Asimismo, Marc Bloch, si pone más atención a lo colectivo  que a lo individual, no por ello deja de hacer del individuo uno  de los polos de interés de la historia. Dice de la investigación  histórica "que debe volverse de preferencia hacia el individuo o  hacia la sociedad":…” "El hombre es la ciencia  de las sociedades humanas", observando que "tal vez sea  reducir en exceso, en la historia, la parte del individuo". Por  último y sobre todo una parte importante del capítulo V, que  se quedó inconclusa y sin título definitivo, iba a ser consagrada  al individuo.

Después de hacer rabiar a Paul Valéry, a quien más adelante  reprochará su desconocimiento sobre lo que es la verdadera historia  y justificar la ignorancia, declarando que la historia es "el  producto más peligroso que haya elaborado la química del  intelecto", define su concepción de la historia y el objeto de su  libro.

La historia que él y sus amigos historiadores desean es una  "historia a la vez ensanchada y llevada a la profundidad". A la  historia estrecha y superficial de los historiadores  "positivistas", Marc Bloch opone este afán de ensanchamiento y  de profundización del dominio de la historia. Hacer algo grande  y profundo es lo esencial del movimiento que, aún hoy, sigue  animando a los historiadores inspirados por el espíritu de los  Annales. "Nuevos problemas, nuevos enfoques, nuevos  objetos": tal es el triple ensanchamiento que en 1974, siguiendo a Marc Bloch, pedimos Pierre Nora y yo a un grupo de  historiadores en la colección Faire de l'histoire. Todavía se puede
ir más a fondo, pues si las investigaciones sobre las mentalidades  y las sensibilidades han esbozado este descenso de los  historiadores a las profundidades de la historia, aún queda mucho  por hacer. El psicoanálisis prudentemente evocado por Marc Bloch,  aquí y allá, en este libro y en La Société féodale no penetró  verdaderamente en la reflexión de los historiadores”…
…”En cuanto a los designios del libro, la defensa y la ilustración  de la ciencia histórica se sitúan sobre todo al nivel del oficio:
"Decir cómo y por qué un historiador practica su oficio", redactar  "el momento de un artesano", "el cuaderno de un compañero".

De la erudición del siglo XIV dirá más adelante, elogiándola: por  ella "el historiador fue devuelto a su banco de trabajo". Historiador  del mundo rural, bajo la pluma de quien brotan fácilmente  las referencias y las metáforas de la vida agraria, también compara  al buen historiador con el "buen labrador", según Péguy, que  "ama la labor y la siembra tanto como la cosecha". Frase aún más  pascaliana, de un cazador, de un buscador, que prefiere la búsqueda  a la presa.

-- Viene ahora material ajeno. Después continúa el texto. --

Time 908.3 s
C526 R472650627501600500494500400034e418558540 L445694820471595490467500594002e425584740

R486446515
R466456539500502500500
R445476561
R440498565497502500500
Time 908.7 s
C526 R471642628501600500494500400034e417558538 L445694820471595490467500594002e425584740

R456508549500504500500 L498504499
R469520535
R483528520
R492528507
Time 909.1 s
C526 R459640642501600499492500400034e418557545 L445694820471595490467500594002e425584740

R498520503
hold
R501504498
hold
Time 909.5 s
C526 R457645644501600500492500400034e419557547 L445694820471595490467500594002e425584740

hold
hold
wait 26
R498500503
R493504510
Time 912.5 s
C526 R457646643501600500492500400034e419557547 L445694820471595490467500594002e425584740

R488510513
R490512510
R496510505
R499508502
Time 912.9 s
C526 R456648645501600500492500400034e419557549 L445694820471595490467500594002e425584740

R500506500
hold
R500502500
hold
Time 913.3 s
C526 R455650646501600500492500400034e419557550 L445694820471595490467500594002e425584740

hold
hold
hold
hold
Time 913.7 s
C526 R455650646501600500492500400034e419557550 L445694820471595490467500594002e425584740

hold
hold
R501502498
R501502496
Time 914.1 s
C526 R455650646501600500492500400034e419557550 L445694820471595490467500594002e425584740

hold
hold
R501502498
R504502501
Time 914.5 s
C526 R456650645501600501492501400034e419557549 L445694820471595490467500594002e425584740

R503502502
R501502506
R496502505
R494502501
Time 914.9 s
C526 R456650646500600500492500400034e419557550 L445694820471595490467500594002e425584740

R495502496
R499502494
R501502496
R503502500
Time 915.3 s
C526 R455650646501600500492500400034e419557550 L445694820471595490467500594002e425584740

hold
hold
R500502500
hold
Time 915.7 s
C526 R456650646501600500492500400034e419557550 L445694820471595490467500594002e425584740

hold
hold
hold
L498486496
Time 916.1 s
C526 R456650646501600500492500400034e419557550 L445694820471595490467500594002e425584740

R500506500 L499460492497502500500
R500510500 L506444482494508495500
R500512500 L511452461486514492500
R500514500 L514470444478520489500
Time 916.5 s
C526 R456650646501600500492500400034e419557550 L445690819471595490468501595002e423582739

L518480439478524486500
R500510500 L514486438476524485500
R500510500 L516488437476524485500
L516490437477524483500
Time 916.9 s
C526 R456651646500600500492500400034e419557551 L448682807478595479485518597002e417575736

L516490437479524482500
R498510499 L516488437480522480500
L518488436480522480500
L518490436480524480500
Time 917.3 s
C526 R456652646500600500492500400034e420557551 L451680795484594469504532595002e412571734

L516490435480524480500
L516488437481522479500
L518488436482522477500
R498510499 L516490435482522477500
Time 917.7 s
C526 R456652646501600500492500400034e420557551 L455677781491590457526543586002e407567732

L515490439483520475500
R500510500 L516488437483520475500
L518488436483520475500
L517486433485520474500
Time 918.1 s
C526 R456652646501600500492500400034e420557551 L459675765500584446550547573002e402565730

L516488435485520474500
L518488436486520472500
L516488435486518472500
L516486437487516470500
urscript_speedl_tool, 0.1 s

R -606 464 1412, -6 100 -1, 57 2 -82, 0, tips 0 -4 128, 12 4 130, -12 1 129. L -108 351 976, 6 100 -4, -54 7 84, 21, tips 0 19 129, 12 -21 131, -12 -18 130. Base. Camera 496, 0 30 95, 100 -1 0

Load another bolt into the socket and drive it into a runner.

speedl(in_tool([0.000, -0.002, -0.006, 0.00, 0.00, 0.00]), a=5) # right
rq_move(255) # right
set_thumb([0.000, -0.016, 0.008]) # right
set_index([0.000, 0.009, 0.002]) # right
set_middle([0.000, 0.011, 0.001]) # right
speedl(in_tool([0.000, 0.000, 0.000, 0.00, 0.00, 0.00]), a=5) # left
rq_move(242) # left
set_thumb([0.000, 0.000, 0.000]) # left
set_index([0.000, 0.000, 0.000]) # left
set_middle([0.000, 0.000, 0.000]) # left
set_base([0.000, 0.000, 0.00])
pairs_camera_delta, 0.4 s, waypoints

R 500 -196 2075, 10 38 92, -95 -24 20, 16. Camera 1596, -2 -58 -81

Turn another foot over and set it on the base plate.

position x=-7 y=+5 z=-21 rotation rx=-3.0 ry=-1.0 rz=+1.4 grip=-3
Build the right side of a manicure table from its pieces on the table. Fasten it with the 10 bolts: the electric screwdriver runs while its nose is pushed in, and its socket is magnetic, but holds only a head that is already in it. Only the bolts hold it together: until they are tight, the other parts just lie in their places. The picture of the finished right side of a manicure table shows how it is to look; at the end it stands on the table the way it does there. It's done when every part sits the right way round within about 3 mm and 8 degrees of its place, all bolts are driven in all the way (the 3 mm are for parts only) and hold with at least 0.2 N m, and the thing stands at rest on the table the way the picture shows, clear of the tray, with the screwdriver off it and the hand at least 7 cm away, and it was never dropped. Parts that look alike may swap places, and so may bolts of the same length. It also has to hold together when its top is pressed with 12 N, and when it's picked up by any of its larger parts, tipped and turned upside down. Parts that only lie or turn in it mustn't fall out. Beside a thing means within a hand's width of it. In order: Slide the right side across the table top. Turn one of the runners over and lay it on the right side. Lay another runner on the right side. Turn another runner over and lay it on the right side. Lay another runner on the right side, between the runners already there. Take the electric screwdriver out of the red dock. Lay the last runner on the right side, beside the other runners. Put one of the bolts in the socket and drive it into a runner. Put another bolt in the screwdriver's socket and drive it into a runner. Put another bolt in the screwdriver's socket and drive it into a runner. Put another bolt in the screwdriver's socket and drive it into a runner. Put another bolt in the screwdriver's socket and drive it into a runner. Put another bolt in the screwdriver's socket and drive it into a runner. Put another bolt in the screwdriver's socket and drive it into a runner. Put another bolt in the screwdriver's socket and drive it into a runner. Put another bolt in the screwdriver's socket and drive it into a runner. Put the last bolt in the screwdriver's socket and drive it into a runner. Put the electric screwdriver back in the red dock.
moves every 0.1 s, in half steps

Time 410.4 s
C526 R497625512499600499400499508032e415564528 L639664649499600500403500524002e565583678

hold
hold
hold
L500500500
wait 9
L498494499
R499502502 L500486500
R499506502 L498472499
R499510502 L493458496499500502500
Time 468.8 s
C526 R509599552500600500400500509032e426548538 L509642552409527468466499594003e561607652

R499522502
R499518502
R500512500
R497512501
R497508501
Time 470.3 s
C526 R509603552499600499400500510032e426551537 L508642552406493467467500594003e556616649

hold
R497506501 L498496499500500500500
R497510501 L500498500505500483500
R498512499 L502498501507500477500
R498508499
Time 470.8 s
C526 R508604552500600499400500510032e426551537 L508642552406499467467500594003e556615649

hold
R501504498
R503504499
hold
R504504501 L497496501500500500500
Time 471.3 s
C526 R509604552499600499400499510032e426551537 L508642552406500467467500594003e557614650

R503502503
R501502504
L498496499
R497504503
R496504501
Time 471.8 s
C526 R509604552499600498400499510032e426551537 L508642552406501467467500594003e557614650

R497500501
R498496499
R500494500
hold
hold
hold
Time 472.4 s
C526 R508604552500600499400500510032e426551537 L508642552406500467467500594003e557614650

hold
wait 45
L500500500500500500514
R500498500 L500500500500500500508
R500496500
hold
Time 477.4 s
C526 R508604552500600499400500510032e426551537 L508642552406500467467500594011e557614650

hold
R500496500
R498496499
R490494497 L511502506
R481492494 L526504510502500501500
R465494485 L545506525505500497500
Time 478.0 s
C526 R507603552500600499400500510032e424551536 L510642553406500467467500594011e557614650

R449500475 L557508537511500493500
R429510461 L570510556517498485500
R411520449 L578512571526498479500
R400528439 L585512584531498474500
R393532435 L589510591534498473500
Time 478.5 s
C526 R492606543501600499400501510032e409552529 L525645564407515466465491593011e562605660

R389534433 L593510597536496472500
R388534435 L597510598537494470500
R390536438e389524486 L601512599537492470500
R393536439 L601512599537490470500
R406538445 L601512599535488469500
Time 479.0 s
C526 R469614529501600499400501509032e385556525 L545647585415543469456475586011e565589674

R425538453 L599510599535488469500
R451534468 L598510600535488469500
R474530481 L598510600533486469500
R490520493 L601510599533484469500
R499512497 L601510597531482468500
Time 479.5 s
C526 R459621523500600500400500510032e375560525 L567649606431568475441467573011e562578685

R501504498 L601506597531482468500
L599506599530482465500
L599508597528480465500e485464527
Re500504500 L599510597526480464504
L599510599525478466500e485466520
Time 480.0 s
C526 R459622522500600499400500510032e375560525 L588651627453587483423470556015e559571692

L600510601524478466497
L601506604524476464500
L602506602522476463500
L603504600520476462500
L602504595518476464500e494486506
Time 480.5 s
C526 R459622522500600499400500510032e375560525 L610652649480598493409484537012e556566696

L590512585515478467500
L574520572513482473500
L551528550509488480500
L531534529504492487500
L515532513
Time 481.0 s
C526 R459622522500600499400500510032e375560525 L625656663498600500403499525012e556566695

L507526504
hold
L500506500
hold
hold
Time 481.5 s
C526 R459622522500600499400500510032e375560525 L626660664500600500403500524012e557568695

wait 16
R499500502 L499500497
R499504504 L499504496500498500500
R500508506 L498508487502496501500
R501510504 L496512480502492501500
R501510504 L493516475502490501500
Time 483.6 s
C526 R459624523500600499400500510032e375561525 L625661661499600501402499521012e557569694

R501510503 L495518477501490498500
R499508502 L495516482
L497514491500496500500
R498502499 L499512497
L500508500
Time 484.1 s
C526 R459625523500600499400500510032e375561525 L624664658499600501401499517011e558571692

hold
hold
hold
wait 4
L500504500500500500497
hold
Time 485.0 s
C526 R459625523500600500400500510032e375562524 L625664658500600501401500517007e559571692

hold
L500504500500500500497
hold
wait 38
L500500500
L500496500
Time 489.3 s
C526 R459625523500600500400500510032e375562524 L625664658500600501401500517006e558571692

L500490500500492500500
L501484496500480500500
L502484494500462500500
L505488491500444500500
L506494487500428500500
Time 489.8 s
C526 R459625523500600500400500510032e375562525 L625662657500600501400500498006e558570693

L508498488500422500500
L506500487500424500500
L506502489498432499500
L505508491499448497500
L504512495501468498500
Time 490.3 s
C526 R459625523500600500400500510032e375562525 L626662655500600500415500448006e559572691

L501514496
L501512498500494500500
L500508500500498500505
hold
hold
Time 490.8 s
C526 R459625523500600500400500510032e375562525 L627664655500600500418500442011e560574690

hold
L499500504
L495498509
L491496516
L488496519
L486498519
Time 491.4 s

Dos confidencias vienen a completar esta introducción. En una  de ellas, Marc Bloch reconoce no tener una cabeza filosófica. Ve  allí humildemente una "laguna de su primera formación". Nosotros  podemos ver allí, también y sobre todo, un rasgo tradicional  de los historiadores franceses. En su mayor parte no tienen —  ¿prudencia o defecto?— gusto por la filosofía en general y por la  filosofía de la historia en particular. Este libro es un tratado de  método, no un ensayo de filosofía histórica.

Pero Marc Bloch, que no detesta nada tanto como la pereza y la  pasividad de espíritu, no quiere limitarse a decir lo que es la historia  y cómo se hace y se escribe: "Hay [en mi libro], lo confieso,  una parte de programa". Es una introducción y una guía para la historia que está por hacerse.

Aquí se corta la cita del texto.